Have you ever been told to audit or understand a large formula application? Have you ever took on the challenge, and after a few hours of searching you still have no idea how the outputs relate to the inputs?

Recently I had this same issue while trying to debug issues in a spreadsheet owned by a non-profit organisation. This spreadsheet had huge tables, each table column containing formulas with one of the 7k+ relationships used in the spreadsheet. To be honest, I'm astonished Excel is capable of dealing with this number of relationships in memory with little drop in performance...

This tool can be used to create a list of every relationship in a spreadsheet, which can ultimately be boiled down into a graph showing how each sheet interacts with eachother.

![relationshis

With this tool, you'll be able to make the same kinds of graphs to help you with your own auditing needs.

How it works

This application loops over every formula of every worksheet of the current workbook and tokenises them into a set of "syntactic constructs". These constructs could include Booleans, Strings, Function identifiers, Cell References and more. Where a cell or range reference is identified (either directly, or through some other syntax) this is picked up by the algorithm and reported to the output.

Features

  • Analyses every formula, of every sheet, of the current workbook.
  • Traces through name definitions and even defines relationships in formulas assigned as names.
  • Includes support for tracing table syntax.
  • Includes a utility to detect tables of data/formulae and can handle these differently if required. (See bDetectTables and iMaxRows constants)
  • Can deal with protected sheets (see UnprotectPass constant)
  • Has verbosity options (see bBIG constant)

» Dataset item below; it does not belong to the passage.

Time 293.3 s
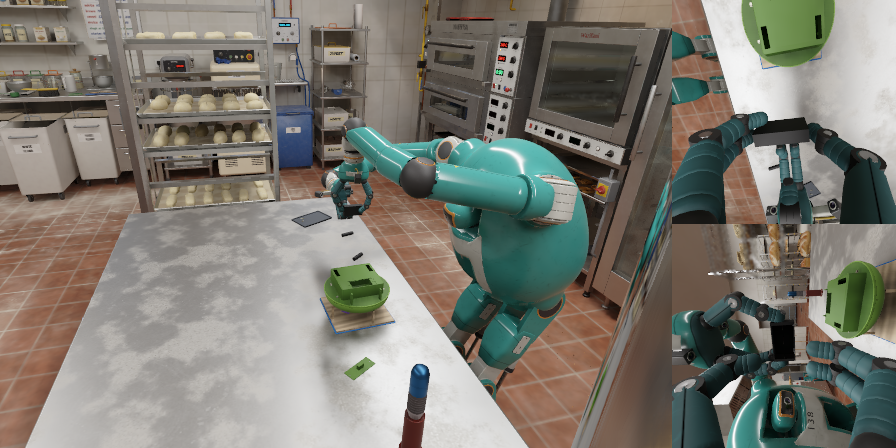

Using the output for debugging

Imagine you have an issue in Sheet1!B3, currently it's returning an error, but why?

Let's run our tool and have a look. Look in your output.csv

CellWorksheetName CellRefersToWorksheetName Cell CellRefersTo RefersInFormula
Sheet1 Sheet2 [Book1]Sheet1!B3 [Book1]Sheet2!B3 '=Sheet2!B3
Sheet2 Sheet3 [Book1]Sheet2!B3 [Book1]Sheet3!B3:C7 '=VLOOKUP(C3,Sheet3!$B$3:$C$7,2,0)
Sheet3 VOID

So looks like [Book1]Sheet1!B3 refers to [Book1]Sheet2!B3 which contains a vlookup formula '=VLOOKUP(C3,Sheet3!$B$3:$C$7,2,0)... Could it be that C3 can't be found in Sheet3!$B$3:$C$7? Yes, yes that's exactly what happened.

Hopefully you can see that this tool doesn't help you understand the issue, but it does help you understand where to look to find the issue.

Limitations

  • It can not view the formula on protected sheets. These need to be unprotected to use the tool, or you can insert UnprotectPass in the config at the top of the module.
  • It can not inspect the consequence of UDFs.
  • Does not track relationships which can only be determined at runtime.
    • Relationships between offset references are not tracked. E.G. If the name Apples is specified, a user might user Offset(Apples,1,2) which doesn't relate directly to apples, but relates to another cell offset of the current cell. A relationship to Apples will be created, rather than to the offset cell. (This would have pros and cons.)
    • Relationships via the result of indirect() method are not tracked. Indirect(A1) will only bind a relationship to A1 not Indirect(...) result.
Attribute VB_Name = "modTraceFormulae"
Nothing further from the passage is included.